I can whittle away even more area by applying some additional constraints. After two years in the Caribbean I am so over being hot. That chops off the Gulf Coast States and South Carolina and Georgia. Eastern North Carolina and the Tidewater area of Virginia can get hot but not quite as bad as the Deep South. Further north is the area I lived in the longest and holds less appeal just for that reason. Rhode Island, Massachusetts, and New Hampshire are all closely tied to Boston. I’m sure it’s a very nice area and I’m sure Boston is fine as “cities” go but I’m from New York. That’s all I’m going to say about that. I spent the summer in Maine a few years ago and have visited the state on several occasions during winter. What I remember is that the summers are lovely and the winters are cold enough to freeze electricity. That might make working online a bit difficult. I’m not ready to rule Maine out but I think I need to keep looking.
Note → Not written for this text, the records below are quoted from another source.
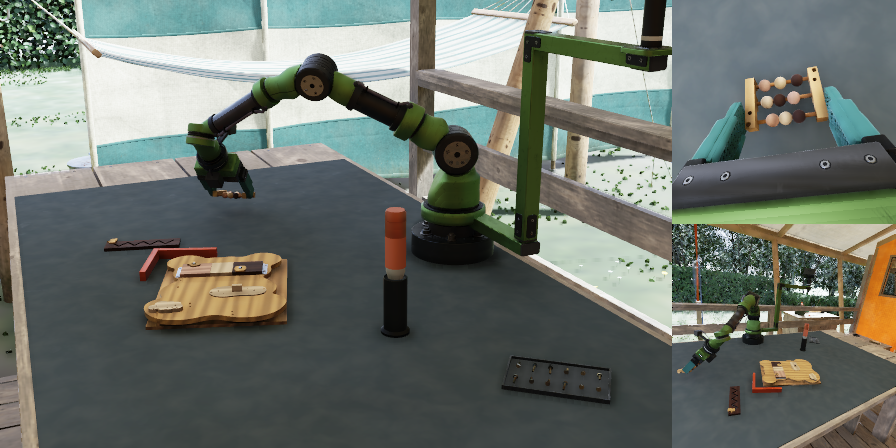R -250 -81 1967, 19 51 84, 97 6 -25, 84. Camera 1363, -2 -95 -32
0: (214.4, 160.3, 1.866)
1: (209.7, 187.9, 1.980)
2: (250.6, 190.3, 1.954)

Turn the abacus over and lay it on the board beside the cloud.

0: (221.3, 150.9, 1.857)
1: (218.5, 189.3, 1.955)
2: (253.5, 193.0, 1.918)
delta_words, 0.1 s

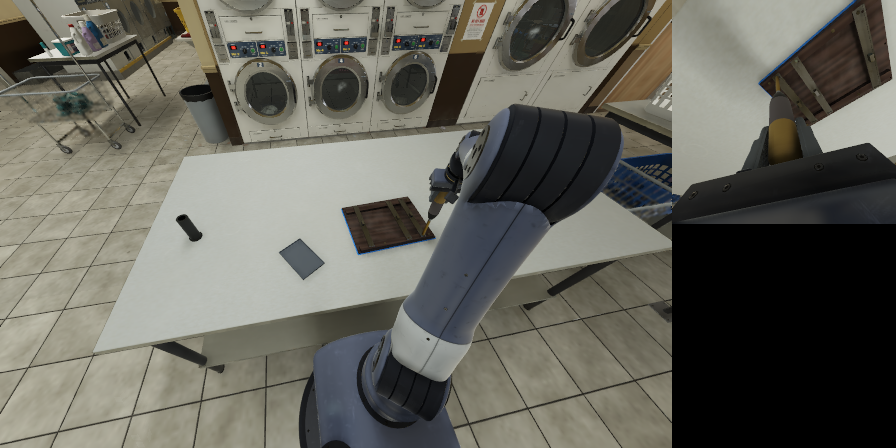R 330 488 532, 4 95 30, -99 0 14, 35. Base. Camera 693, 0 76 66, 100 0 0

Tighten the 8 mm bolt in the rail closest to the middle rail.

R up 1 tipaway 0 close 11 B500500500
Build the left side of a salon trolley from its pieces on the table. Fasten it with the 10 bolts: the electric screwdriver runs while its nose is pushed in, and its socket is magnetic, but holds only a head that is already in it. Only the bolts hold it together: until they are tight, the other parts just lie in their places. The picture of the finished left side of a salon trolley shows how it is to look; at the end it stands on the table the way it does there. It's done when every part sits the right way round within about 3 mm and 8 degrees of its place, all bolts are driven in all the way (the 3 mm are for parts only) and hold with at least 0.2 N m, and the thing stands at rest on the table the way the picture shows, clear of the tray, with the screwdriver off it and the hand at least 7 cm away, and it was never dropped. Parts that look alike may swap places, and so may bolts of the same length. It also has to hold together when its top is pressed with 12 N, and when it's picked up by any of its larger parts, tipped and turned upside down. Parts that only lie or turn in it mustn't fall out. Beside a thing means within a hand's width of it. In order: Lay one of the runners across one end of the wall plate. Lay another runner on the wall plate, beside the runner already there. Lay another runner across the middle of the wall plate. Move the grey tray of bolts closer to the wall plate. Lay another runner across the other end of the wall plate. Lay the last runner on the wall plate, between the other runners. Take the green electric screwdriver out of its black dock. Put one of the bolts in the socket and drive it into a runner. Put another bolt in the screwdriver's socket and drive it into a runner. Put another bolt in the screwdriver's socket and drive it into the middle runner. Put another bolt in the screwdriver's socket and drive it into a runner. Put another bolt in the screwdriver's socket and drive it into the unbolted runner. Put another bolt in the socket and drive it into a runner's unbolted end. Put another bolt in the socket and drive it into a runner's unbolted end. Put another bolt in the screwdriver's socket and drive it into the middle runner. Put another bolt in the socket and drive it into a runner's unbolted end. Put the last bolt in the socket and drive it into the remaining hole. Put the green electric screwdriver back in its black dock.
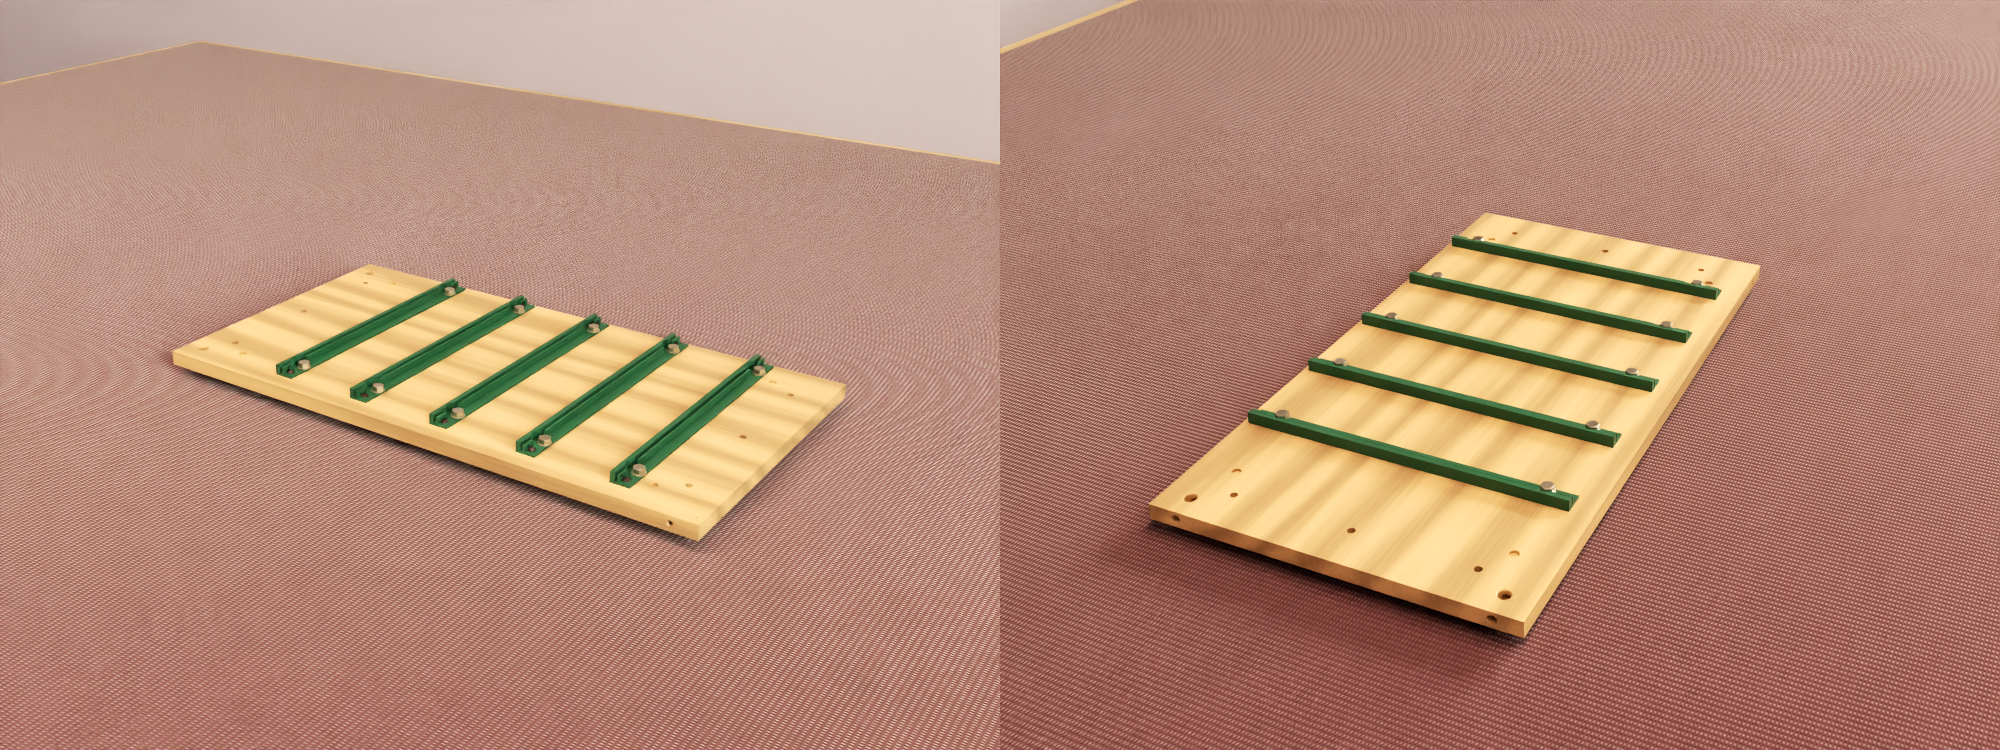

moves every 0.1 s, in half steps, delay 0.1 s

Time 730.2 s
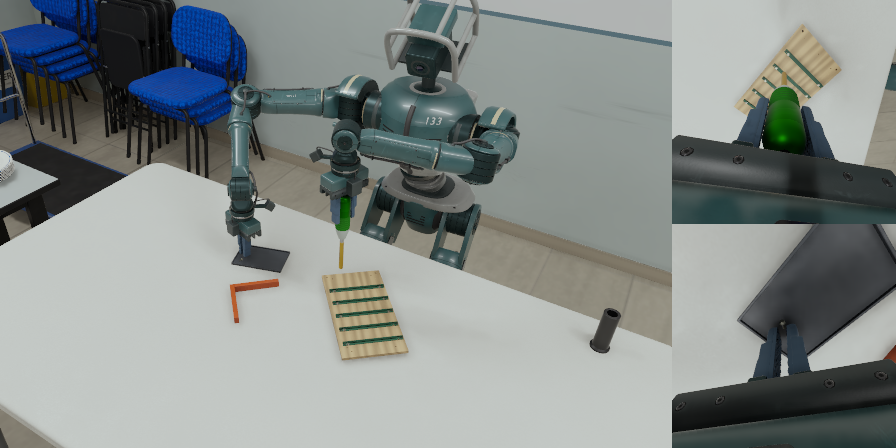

Then there’s the West Coast. I am reminded of an old cover from the New Yorker magazine which depicts how a New York native looks at the rest of the country. Manhattan and the other four boroughs loom largest followed closely by Upstate New York, New Jersey and Florida. Go figure. Forty-six other states are unidentifiably scattered across the page where, in the distance, California appears as it should. Hmmm…. California. The Land of Fruits and Nuts. I could fit right in. I’ve spent a lot of time in California. I really like Northern California. It’s cool – in all the possible ways it can be. Unfortunately, through an accident of Geology, it is attached to Southern California.  On one hand SoCal provides the State a seemingly endless string of has-been actors to serve as governor. On the other it serves as the cultural drain of the nation. Sucking talent and creativity from the rest of the Country it chokes back up the mind-numbing plumbing clogs that pass for entertainment but are really just a vector for advertising as infectious as a swarm of malarial anopheles. I best stop now before this turns into a “Kill Your TV” rant. I probably should avoid anyplace that could make me, if this is even possible, more cynical.  I marked an “X” next to California.

On that same magazine cover were a couple of insignificant smudges just north of California. I learned several decades later that they were actual States out there and not parts of Canada. They had names – Oregon and Washington – and, believe it or not, people lived there. Wow, I wonder what they’re like. I started looking, and what I saw through the brief faint holes in the rain-saturated clouds was very interesting indeed. Friends in the East warned me that it was dreary and everybody committed suicide. Not only was the populace not walking around in a depressive funk – statistically, Washington barely breaks into the top half, Oregon is much higher up but then it is also closer to California – but the inhabitants of the area whom I’ve met seem happy and well-adjusted. While that may make it difficult for me to fit in I figured it might be worth a shot. The Pacific Northwest is definitely on the list That pretty much summarizes what I’m going to be doing over the next couple of months. I’ve got to make a decision about where I’m going to let myself dry out and I’ll report in regularly. Flitting about endlessly is probably not my best strategy in the long term. However, I do have to acknowledge a certain wanderlust on my part and, regardless of where my roots start to grow, reserve the right to rip myself up and replant myself in the rich, fertile soil of California.